By not succumbing to in-the-moment hysteria or panic, I dealt with Fear itself. I wasn’t about to let fear ruin necessary tasks while I fell apart. And later on, when the crisis was past and I was left either rejoicing or mourning, I could bathe myself in memories, fawn over photos and maybe sneak in a good cry.
I realize that I may be the only kook around with this approach to barn-burning life events. But by setting aside fear of what might happen, God can work the miracle without my worrying myself into fear’s prison. And don’t the scriptures tell us not to fear about a billion times?
I sincerely hope you don’t face this kind of life crisis anytime soon. But let’s face it, eventually we’re all heading for the spirit in the sky. When the catastrophe hits (and it will) ask yourself to do the next right thing. Make yourself easy for God to carry and pack your hysteria in your luggage. Fear won’t know where to look.
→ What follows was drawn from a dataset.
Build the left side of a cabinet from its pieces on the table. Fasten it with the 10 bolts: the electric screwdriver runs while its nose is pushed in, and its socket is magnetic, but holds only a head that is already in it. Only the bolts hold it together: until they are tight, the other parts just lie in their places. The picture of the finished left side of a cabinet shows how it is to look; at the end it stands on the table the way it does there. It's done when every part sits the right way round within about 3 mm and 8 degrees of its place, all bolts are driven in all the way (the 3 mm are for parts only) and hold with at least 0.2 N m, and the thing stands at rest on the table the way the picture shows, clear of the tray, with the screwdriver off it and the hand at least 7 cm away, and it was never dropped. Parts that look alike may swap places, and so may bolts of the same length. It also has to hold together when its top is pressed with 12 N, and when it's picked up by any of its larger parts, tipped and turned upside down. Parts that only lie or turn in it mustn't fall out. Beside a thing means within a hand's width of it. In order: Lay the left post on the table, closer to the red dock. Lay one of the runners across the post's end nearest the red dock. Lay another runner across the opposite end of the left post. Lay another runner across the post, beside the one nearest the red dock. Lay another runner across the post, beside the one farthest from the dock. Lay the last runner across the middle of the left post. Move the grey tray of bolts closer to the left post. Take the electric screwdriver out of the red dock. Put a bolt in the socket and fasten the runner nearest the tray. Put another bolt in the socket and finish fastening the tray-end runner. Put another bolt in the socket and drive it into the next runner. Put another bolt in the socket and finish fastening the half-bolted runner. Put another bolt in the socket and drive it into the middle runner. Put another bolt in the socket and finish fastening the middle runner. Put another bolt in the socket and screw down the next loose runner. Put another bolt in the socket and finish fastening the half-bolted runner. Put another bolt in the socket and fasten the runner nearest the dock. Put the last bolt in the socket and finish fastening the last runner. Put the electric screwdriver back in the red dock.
My husband, Marine extraordinaire, is back from the almost-dead once again. The docs found the source of his internal bleeding that made him leak blood like a sieve. I don’t know how long this resurrection will last, but I’m grateful and thankful and about to burst with joy. God’s feathery wings have overcome fear once again.
Thanks for this, Linda. Love your posts. You know how to get to my heart.
"I wasn't about to let fear ruin necessary tasks..." pretty well sums up my experience as a 49 yr old widower. Between raising 2 teens, teaching school, keeping extended family together etc., who had the time to let fear in? My work, friends and family kept me going. Eventually the loneliness got me going with a grief support group. I thank God for all of them of all ages in similar straits. Glad you are still "in" the game.